Il sonna, attendit une trentaine de secondes et l’auteur des
Particules élémentaires
vint lui ouvrir, en chaussons, vêtu d’un pantalon de velours côtelé et d’une confortable veste d’intérieur en laine écrue. Il considéra longuement, pensivement Jed avant de reporter son regard sur la pelouse dans une méditation morose qui paraissait lui être habituelle.

« Je ne sais pas me servir d’une tondeuse », conclut-il. « J’ai peur de me faire trancher les doigts par les lames, il paraît que ça arrive très souvent. Je pourrais acheter un mouton, mais je ne les aime pas. Il n’y a pas plus con qu’un mouton. »

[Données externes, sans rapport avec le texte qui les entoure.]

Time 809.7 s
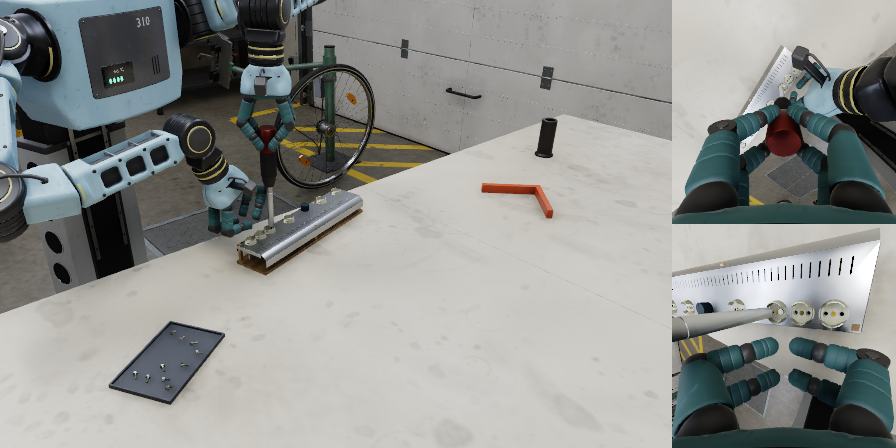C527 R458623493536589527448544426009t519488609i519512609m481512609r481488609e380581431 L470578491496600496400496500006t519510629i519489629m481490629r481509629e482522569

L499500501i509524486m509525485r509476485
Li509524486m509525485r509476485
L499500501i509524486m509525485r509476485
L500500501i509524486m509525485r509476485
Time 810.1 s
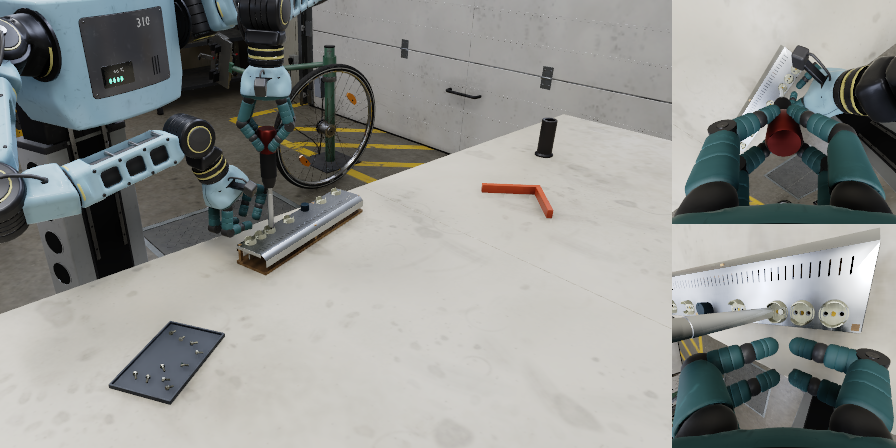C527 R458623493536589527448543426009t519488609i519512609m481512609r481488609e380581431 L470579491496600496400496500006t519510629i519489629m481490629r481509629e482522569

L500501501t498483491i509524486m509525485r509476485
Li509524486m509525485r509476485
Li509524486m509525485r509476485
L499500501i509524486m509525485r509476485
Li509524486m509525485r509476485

Jed le suivit dans des pièces dallées, vides de meubles, avec çà et là quelques cartons de déménagement. Les murs étaient recouverts d’un papier peint uni, blanc cassé ; une légère pellicule de poussière recouvrait le sol. La maison était très vaste, il devait y avoir au moins cinq chambres ; il ne faisait pas très chaud, seize degrés pas davantage ; Jed eut l’intuition que toutes les chambres, à l’exception de celle où Houellebecq dormait, devaient être vides.

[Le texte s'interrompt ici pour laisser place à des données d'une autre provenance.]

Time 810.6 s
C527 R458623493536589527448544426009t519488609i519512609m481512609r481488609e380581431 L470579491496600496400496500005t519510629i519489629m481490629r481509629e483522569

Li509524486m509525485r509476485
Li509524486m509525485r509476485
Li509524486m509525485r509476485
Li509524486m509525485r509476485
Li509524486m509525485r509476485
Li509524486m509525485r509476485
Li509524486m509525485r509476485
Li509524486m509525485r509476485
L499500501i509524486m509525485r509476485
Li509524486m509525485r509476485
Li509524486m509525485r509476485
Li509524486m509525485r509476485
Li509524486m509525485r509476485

« Vous venez de vous installer ici ?

— Oui. Enfin, ça fait trois ans. »

Ils arrivèrent enfin dans une pièce un peu plus chaleureuse, une sorte de petite serre de forme carrée, i

aux murs vitrés sur trois côtés, ce que les Anglais appellent un conservatory. Elle était meublée d’un canapé, d’une table basse et d’un fauteuil ; un tapis oriental au rabais décorait le sol. Jed avait emmené deux portfolios de format A3 ; le premier comportait une quarantaine de photos retraçant sa carrière antérieure – essentiellement extraites de sa série « quincaillerie » et de sa période « cartes routières ». Le second portfolio contenait soixante-quatre clichés, qui représentaient l’intégralité de sa production picturale, depuis « Ferdinand Desroches, boucher chevalin » jusqu’à « Bill Gates et Steve Jobs s’entretenant du futur de l’informatique ».

« Vous aimez la charcuterie ? demanda l’écrivain.

— Oui… Disons que je n’ai rien contre.

— Je vais préparer du café. »

Il se leva avec vivacité et revint une dizaine de minutes plus tard, portant deux tasses et une cafetière italienne.

« Je n’ai ni lait, ni sucre, annonça-t-il.

— Ça ne fait rien. Je n’en prends pas. »

Le café était bon. Le silence se prolongea, absolu, pendant deux à trois minutes.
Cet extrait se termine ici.